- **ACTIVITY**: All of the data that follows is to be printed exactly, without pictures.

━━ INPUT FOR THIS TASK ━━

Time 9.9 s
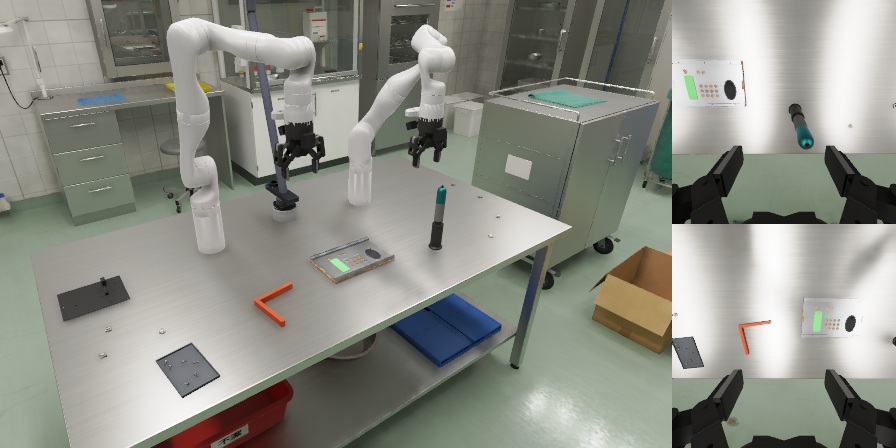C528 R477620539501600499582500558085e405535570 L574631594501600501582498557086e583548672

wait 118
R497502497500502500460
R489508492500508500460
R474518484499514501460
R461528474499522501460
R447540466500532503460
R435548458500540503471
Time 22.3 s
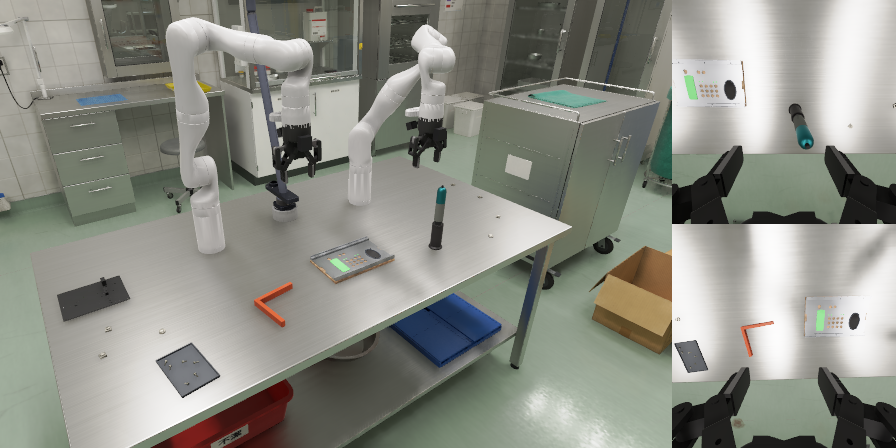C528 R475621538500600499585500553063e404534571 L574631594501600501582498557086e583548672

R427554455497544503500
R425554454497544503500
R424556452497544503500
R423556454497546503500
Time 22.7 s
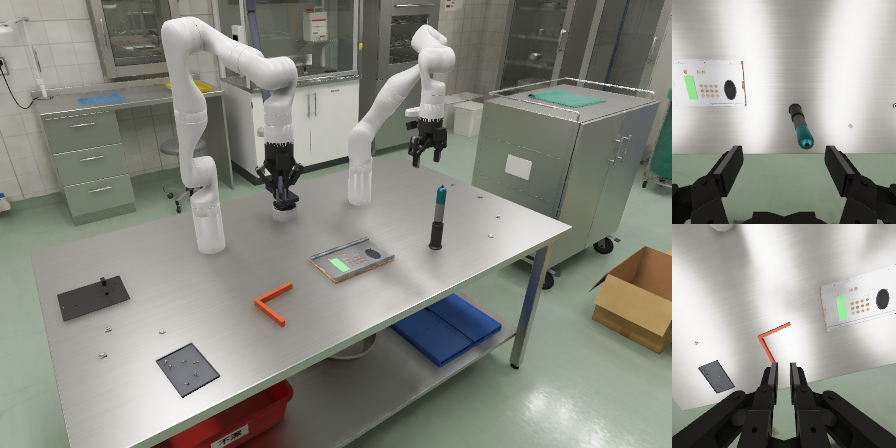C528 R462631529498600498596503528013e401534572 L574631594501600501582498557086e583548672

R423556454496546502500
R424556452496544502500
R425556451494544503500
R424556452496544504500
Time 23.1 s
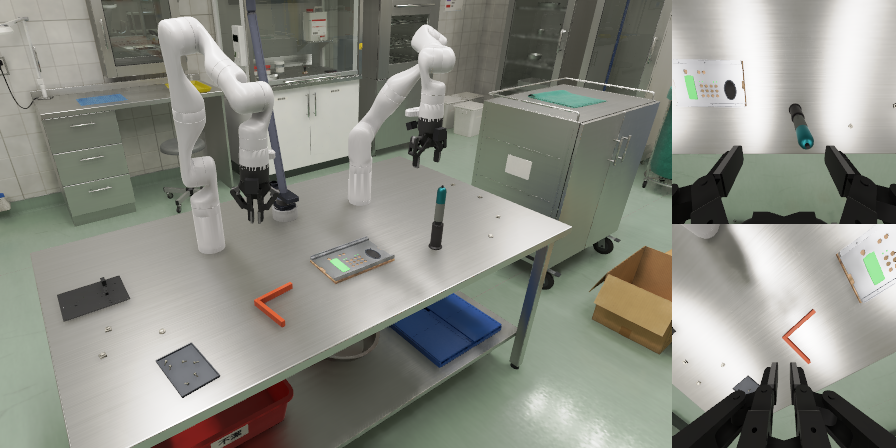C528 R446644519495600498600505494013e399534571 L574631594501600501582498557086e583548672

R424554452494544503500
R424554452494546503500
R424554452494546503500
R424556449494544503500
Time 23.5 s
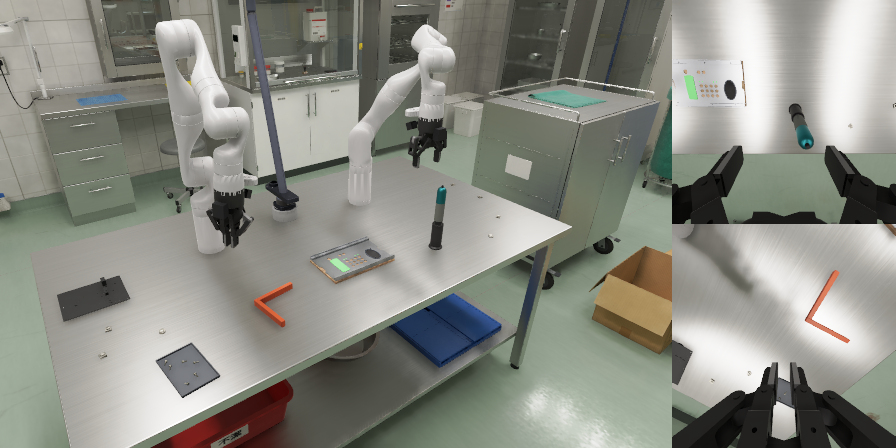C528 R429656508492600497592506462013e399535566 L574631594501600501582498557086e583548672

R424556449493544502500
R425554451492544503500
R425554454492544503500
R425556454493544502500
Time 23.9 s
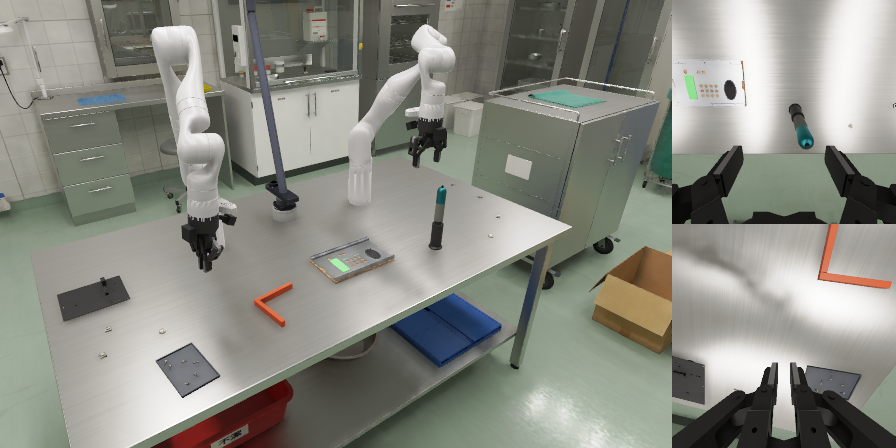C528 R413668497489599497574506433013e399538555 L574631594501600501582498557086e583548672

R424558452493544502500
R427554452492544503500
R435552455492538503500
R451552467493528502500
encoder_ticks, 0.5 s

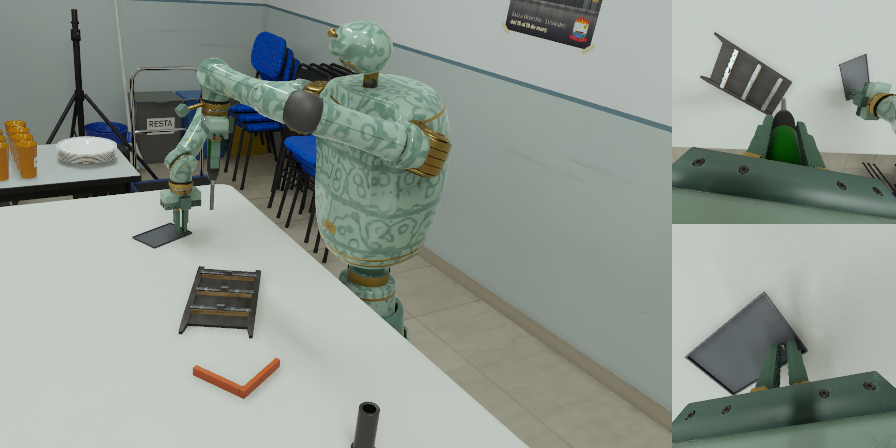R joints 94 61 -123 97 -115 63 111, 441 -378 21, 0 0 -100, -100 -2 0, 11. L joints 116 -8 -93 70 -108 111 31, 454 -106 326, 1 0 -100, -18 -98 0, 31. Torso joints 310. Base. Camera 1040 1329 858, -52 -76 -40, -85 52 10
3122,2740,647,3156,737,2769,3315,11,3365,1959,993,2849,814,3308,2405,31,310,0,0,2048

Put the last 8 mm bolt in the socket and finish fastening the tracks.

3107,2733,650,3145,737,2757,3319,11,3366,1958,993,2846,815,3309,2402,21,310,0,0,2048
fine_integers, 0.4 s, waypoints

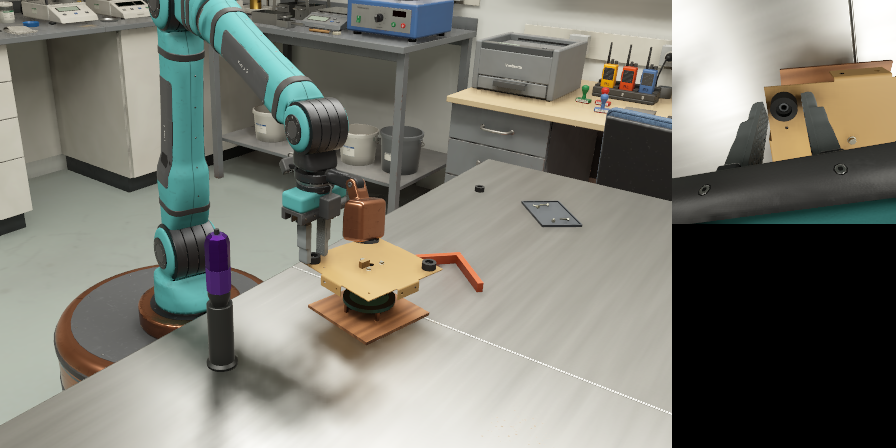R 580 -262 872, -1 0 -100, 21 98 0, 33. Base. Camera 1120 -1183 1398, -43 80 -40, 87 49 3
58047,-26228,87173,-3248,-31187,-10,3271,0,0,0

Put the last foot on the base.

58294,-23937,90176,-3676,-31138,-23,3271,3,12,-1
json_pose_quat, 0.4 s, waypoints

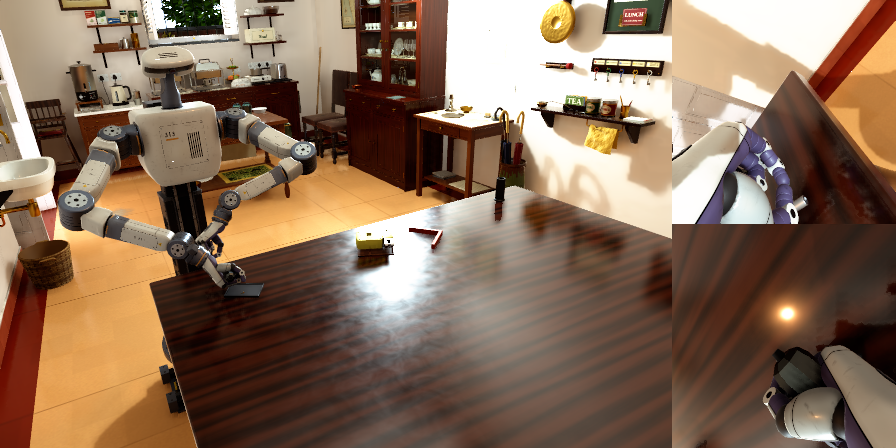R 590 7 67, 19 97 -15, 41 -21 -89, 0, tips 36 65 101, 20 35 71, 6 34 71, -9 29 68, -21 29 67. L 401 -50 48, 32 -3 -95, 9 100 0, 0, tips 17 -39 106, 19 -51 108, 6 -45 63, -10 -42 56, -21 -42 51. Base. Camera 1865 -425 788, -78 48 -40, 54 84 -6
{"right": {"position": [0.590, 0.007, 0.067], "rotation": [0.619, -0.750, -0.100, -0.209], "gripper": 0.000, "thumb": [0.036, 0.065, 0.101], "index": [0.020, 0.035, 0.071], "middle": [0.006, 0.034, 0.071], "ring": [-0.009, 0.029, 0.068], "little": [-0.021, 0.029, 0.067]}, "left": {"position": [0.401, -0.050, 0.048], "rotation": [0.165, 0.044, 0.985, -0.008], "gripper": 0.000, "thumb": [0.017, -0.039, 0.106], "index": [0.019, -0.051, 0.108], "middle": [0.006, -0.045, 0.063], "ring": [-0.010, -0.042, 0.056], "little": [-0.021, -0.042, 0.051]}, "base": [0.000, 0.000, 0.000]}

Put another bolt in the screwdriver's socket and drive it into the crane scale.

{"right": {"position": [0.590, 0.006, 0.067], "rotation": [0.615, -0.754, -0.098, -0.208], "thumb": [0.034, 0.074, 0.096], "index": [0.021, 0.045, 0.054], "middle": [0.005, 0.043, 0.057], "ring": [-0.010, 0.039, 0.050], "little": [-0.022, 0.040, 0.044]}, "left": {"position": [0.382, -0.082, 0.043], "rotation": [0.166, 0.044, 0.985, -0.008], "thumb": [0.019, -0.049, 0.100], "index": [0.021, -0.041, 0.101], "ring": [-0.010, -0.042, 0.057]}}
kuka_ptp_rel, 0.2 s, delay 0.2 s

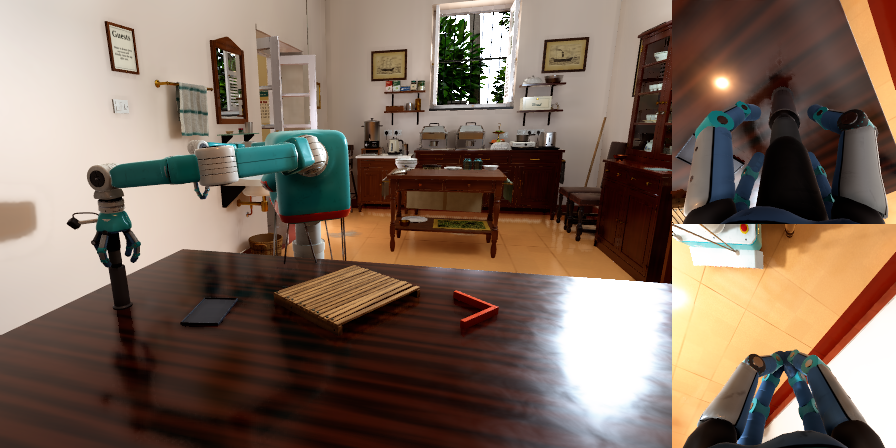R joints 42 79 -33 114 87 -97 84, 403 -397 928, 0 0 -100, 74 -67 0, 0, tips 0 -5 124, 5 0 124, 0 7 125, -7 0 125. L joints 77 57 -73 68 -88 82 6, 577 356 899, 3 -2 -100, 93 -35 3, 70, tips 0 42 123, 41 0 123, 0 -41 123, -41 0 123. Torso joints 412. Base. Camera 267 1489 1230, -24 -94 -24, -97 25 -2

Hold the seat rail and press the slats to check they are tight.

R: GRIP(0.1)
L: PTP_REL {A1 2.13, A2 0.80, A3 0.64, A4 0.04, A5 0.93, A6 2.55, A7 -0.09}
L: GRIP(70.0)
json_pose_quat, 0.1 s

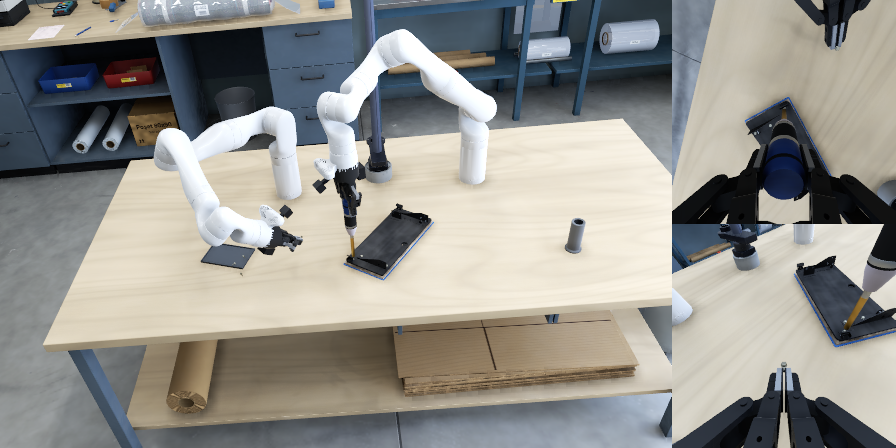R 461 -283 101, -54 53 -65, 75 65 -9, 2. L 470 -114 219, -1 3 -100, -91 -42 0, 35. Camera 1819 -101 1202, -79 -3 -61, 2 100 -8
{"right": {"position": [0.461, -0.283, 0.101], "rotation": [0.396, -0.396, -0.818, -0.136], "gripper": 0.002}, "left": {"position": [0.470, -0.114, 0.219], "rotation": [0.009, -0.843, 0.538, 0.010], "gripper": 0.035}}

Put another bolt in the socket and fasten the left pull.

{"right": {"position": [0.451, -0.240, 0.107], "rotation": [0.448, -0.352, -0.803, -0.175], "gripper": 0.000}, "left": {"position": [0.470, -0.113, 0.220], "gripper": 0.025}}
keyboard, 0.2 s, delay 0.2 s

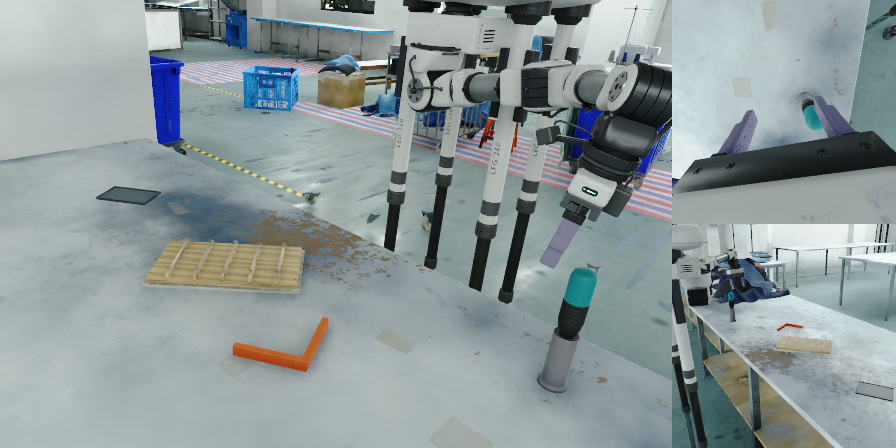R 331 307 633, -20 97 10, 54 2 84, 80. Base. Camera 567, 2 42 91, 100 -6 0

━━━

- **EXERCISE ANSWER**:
Time 9.9 s
C528 R477620539501600499582500558085e405535570 L574631594501600501582498557086e583548672

wait 118
R497502497500502500460
R489508492500508500460
R474518484499514501460
R461528474499522501460
R447540466500532503460
R435548458500540503471
Time 22.3 s
C528 R475621538500600499585500553063e404534571 L574631594501600501582498557086e583548672

R427554455497544503500
R425554454497544503500
R424556452497544503500
R423556454497546503500
Time 22.7 s
C528 R462631529498600498596503528013e401534572 L574631594501600501582498557086e583548672

R423556454496546502500
R424556452496544502500
R425556451494544503500
R424556452496544504500
Time 23.1 s
C528 R446644519495600498600505494013e399534571 L574631594501600501582498557086e583548672

R424554452494544503500
R424554452494546503500
R424554452494546503500
R424556449494544503500
Time 23.5 s
C528 R429656508492600497592506462013e399535566 L574631594501600501582498557086e583548672

R424556449493544502500
R425554451492544503500
R425554454492544503500
R425556454493544502500
Time 23.9 s
C528 R413668497489599497574506433013e399538555 L574631594501600501582498557086e583548672

R424558452493544502500
R427554452492544503500
R435552455492538503500
R451552467493528502500
encoder_ticks, 0.5 s

R joints 94 61 -123 97 -115 63 111, 441 -378 21, 0 0 -100, -100 -2 0, 11. L joints 116 -8 -93 70 -108 111 31, 454 -106 326, 1 0 -100, -18 -98 0, 31. Torso joints 310. Base. Camera 1040 1329 858, -52 -76 -40, -85 52 10
3122,2740,647,3156,737,2769,3315,11,3365,1959,993,2849,814,3308,2405,31,310,0,0,2048

Put the last 8 mm bolt in the socket and finish fastening the tracks.

3107,2733,650,3145,737,2757,3319,11,3366,1958,993,2846,815,3309,2402,21,310,0,0,2048
fine_integers, 0.4 s, waypoints

R 580 -262 872, -1 0 -100, 21 98 0, 33. Base. Camera 1120 -1183 1398, -43 80 -40, 87 49 3
58047,-26228,87173,-3248,-31187,-10,3271,0,0,0

Put the last foot on the base.

58294,-23937,90176,-3676,-31138,-23,3271,3,12,-1
json_pose_quat, 0.4 s, waypoints

R 590 7 67, 19 97 -15, 41 -21 -89, 0, tips 36 65 101, 20 35 71, 6 34 71, -9 29 68, -21 29 67. L 401 -50 48, 32 -3 -95, 9 100 0, 0, tips 17 -39 106, 19 -51 108, 6 -45 63, -10 -42 56, -21 -42 51. Base. Camera 1865 -425 788, -78 48 -40, 54 84 -6
{"right": {"position": [0.590, 0.007, 0.067], "rotation": [0.619, -0.750, -0.100, -0.209], "gripper": 0.000, "thumb": [0.036, 0.065, 0.101], "index": [0.020, 0.035, 0.071], "middle": [0.006, 0.034, 0.071], "ring": [-0.009, 0.029, 0.068], "little": [-0.021, 0.029, 0.067]}, "left": {"position": [0.401, -0.050, 0.048], "rotation": [0.165, 0.044, 0.985, -0.008], "gripper": 0.000, "thumb": [0.017, -0.039, 0.106], "index": [0.019, -0.051, 0.108], "middle": [0.006, -0.045, 0.063], "ring": [-0.010, -0.042, 0.056], "little": [-0.021, -0.042, 0.051]}, "base": [0.000, 0.000, 0.000]}

Put another bolt in the screwdriver's socket and drive it into the crane scale.

{"right": {"position": [0.590, 0.006, 0.067], "rotation": [0.615, -0.754, -0.098, -0.208], "thumb": [0.034, 0.074, 0.096], "index": [0.021, 0.045, 0.054], "middle": [0.005, 0.043, 0.057], "ring": [-0.010, 0.039, 0.050], "little": [-0.022, 0.040, 0.044]}, "left": {"position": [0.382, -0.082, 0.043], "rotation": [0.166, 0.044, 0.985, -0.008], "thumb": [0.019, -0.049, 0.100], "index": [0.021, -0.041, 0.101], "ring": [-0.010, -0.042, 0.057]}}
kuka_ptp_rel, 0.2 s, delay 0.2 s

R joints 42 79 -33 114 87 -97 84, 403 -397 928, 0 0 -100, 74 -67 0, 0, tips 0 -5 124, 5 0 124, 0 7 125, -7 0 125. L joints 77 57 -73 68 -88 82 6, 577 356 899, 3 -2 -100, 93 -35 3, 70, tips 0 42 123, 41 0 123, 0 -41 123, -41 0 123. Torso joints 412. Base. Camera 267 1489 1230, -24 -94 -24, -97 25 -2

Hold the seat rail and press the slats to check they are tight.

R: GRIP(0.1)
L: PTP_REL {A1 2.13, A2 0.80, A3 0.64, A4 0.04, A5 0.93, A6 2.55, A7 -0.09}
L: GRIP(70.0)
json_pose_quat, 0.1 s

R 461 -283 101, -54 53 -65, 75 65 -9, 2. L 470 -114 219, -1 3 -100, -91 -42 0, 35. Camera 1819 -101 1202, -79 -3 -61, 2 100 -8
{"right": {"position": [0.461, -0.283, 0.101], "rotation": [0.396, -0.396, -0.818, -0.136], "gripper": 0.002}, "left": {"position": [0.470, -0.114, 0.219], "rotation": [0.009, -0.843, 0.538, 0.010], "gripper": 0.035}}

Put another bolt in the socket and fasten the left pull.

{"right": {"position": [0.451, -0.240, 0.107], "rotation": [0.448, -0.352, -0.803, -0.175], "gripper": 0.000}, "left": {"position": [0.470, -0.113, 0.220], "gripper": 0.025}}
keyboard, 0.2 s, delay 0.2 s

R 331 307 633, -20 97 10, 54 2 84, 80. Base. Camera 567, 2 42 91, 100 -6 0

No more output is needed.